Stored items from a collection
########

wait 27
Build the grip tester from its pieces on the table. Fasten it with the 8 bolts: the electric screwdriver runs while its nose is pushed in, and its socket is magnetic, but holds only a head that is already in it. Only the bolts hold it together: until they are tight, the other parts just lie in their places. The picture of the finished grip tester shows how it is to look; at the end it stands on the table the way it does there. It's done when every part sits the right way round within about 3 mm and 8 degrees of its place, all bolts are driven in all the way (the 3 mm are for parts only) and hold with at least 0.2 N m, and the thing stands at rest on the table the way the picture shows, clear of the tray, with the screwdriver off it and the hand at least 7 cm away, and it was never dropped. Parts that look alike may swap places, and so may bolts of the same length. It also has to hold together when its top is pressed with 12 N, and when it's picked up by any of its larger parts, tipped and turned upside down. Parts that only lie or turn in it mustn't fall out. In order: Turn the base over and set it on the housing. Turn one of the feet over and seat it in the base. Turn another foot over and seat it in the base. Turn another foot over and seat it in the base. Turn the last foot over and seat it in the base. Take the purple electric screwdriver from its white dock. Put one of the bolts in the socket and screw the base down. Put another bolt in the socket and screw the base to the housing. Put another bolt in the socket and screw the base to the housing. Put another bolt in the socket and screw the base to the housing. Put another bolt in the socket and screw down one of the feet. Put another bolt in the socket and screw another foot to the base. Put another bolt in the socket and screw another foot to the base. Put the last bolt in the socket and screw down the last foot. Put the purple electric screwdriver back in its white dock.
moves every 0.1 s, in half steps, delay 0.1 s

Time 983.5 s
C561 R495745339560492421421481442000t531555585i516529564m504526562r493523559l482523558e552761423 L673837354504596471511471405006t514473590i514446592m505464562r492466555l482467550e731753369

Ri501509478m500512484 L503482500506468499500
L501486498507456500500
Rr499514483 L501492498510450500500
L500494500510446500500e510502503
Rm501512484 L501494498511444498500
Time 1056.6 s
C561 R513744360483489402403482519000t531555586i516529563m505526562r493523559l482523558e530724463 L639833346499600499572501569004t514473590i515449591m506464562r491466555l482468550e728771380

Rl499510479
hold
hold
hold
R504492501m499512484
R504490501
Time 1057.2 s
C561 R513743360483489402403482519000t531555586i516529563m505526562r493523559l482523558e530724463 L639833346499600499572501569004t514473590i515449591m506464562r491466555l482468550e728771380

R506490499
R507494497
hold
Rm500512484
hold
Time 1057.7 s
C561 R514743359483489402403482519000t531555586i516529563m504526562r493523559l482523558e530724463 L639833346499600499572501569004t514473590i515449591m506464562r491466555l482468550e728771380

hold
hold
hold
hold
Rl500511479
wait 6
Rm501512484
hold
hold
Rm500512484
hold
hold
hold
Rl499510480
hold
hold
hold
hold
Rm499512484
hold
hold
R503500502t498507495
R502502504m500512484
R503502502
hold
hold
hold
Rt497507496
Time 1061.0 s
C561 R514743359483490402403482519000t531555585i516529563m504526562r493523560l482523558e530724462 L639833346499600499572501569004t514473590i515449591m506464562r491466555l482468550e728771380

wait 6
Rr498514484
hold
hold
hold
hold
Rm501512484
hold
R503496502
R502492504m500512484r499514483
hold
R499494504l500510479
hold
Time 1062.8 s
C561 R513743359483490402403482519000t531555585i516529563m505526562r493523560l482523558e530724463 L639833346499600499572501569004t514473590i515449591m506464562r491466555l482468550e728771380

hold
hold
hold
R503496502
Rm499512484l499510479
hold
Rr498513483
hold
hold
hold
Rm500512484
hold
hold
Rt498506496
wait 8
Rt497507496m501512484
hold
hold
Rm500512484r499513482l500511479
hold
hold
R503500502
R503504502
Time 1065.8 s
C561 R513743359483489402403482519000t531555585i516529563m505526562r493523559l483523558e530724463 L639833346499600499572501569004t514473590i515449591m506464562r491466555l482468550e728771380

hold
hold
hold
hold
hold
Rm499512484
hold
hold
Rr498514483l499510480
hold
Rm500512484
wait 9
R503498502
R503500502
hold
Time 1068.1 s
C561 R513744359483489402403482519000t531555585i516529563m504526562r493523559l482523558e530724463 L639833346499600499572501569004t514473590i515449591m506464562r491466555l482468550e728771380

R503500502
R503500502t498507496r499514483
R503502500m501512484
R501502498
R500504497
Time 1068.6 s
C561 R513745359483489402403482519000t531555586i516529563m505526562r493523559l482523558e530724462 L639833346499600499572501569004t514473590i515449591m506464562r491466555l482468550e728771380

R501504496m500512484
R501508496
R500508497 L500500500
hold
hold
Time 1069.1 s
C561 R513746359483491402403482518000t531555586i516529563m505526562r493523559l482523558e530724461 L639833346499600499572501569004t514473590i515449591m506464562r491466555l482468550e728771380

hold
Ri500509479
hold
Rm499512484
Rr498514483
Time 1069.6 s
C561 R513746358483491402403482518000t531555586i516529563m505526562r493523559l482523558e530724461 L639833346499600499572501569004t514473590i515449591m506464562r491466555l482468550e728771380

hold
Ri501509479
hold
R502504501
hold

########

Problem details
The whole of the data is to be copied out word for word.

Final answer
wait 27
Build the grip tester from its pieces on the table. Fasten it with the 8 bolts: the electric screwdriver runs while its nose is pushed in, and its socket is magnetic, but holds only a head that is already in it. Only the bolts hold it together: until they are tight, the other parts just lie in their places. The picture of the finished grip tester shows how it is to look; at the end it stands on the table the way it does there. It's done when every part sits the right way round within about 3 mm and 8 degrees of its place, all bolts are driven in all the way (the 3 mm are for parts only) and hold with at least 0.2 N m, and the thing stands at rest on the table the way the picture shows, clear of the tray, with the screwdriver off it and the hand at least 7 cm away, and it was never dropped. Parts that look alike may swap places, and so may bolts of the same length. It also has to hold together when its top is pressed with 12 N, and when it's picked up by any of its larger parts, tipped and turned upside down. Parts that only lie or turn in it mustn't fall out. In order: Turn the base over and set it on the housing. Turn one of the feet over and seat it in the base. Turn another foot over and seat it in the base. Turn another foot over and seat it in the base. Turn the last foot over and seat it in the base. Take the purple electric screwdriver from its white dock. Put one of the bolts in the socket and screw the base down. Put another bolt in the socket and screw the base to the housing. Put another bolt in the socket and screw the base to the housing. Put another bolt in the socket and screw the base to the housing. Put another bolt in the socket and screw down one of the feet. Put another bolt in the socket and screw another foot to the base. Put another bolt in the socket and screw another foot to the base. Put the last bolt in the socket and screw down the last foot. Put the purple electric screwdriver back in its white dock.
moves every 0.1 s, in half steps, delay 0.1 s

Time 983.5 s
C561 R495745339560492421421481442000t531555585i516529564m504526562r493523559l482523558e552761423 L673837354504596471511471405006t514473590i514446592m505464562r492466555l482467550e731753369

Ri501509478m500512484 L503482500506468499500
L501486498507456500500
Rr499514483 L501492498510450500500
L500494500510446500500e510502503
Rm501512484 L501494498511444498500
Time 1056.6 s
C561 R513744360483489402403482519000t531555586i516529563m505526562r493523559l482523558e530724463 L639833346499600499572501569004t514473590i515449591m506464562r491466555l482468550e728771380

Rl499510479
hold
hold
hold
R504492501m499512484
R504490501
Time 1057.2 s
C561 R513743360483489402403482519000t531555586i516529563m505526562r493523559l482523558e530724463 L639833346499600499572501569004t514473590i515449591m506464562r491466555l482468550e728771380

R506490499
R507494497
hold
Rm500512484
hold
Time 1057.7 s
C561 R514743359483489402403482519000t531555586i516529563m504526562r493523559l482523558e530724463 L639833346499600499572501569004t514473590i515449591m506464562r491466555l482468550e728771380

hold
hold
hold
hold
Rl500511479
wait 6
Rm501512484
hold
hold
Rm500512484
hold
hold
hold
Rl499510480
hold
hold
hold
hold
Rm499512484
hold
hold
R503500502t498507495
R502502504m500512484
R503502502
hold
hold
hold
Rt497507496
Time 1061.0 s
C561 R514743359483490402403482519000t531555585i516529563m504526562r493523560l482523558e530724462 L639833346499600499572501569004t514473590i515449591m506464562r491466555l482468550e728771380

wait 6
Rr498514484
hold
hold
hold
hold
Rm501512484
hold
R503496502
R502492504m500512484r499514483
hold
R499494504l500510479
hold
Time 1062.8 s
C561 R513743359483490402403482519000t531555585i516529563m505526562r493523560l482523558e530724463 L639833346499600499572501569004t514473590i515449591m506464562r491466555l482468550e728771380

hold
hold
hold
R503496502
Rm499512484l499510479
hold
Rr498513483
hold
hold
hold
Rm500512484
hold
hold
Rt498506496
wait 8
Rt497507496m501512484
hold
hold
Rm500512484r499513482l500511479
hold
hold
R503500502
R503504502
Time 1065.8 s
C561 R513743359483489402403482519000t531555585i516529563m505526562r493523559l483523558e530724463 L639833346499600499572501569004t514473590i515449591m506464562r491466555l482468550e728771380

hold
hold
hold
hold
hold
Rm499512484
hold
hold
Rr498514483l499510480
hold
Rm500512484
wait 9
R503498502
R503500502
hold
Time 1068.1 s
C561 R513744359483489402403482519000t531555585i516529563m504526562r493523559l482523558e530724463 L639833346499600499572501569004t514473590i515449591m506464562r491466555l482468550e728771380

R503500502
R503500502t498507496r499514483
R503502500m501512484
R501502498
R500504497
Time 1068.6 s
C561 R513745359483489402403482519000t531555586i516529563m505526562r493523559l482523558e530724462 L639833346499600499572501569004t514473590i515449591m506464562r491466555l482468550e728771380

R501504496m500512484
R501508496
R500508497 L500500500
hold
hold
Time 1069.1 s
C561 R513746359483491402403482518000t531555586i516529563m505526562r493523559l482523558e530724461 L639833346499600499572501569004t514473590i515449591m506464562r491466555l482468550e728771380

hold
Ri500509479
hold
Rm499512484
Rr498514483
Time 1069.6 s
C561 R513746358483491402403482518000t531555586i516529563m505526562r493523559l482523558e530724461 L639833346499600499572501569004t514473590i515449591m506464562r491466555l482468550e728771380

hold
Ri501509479
hold
R502504501
hold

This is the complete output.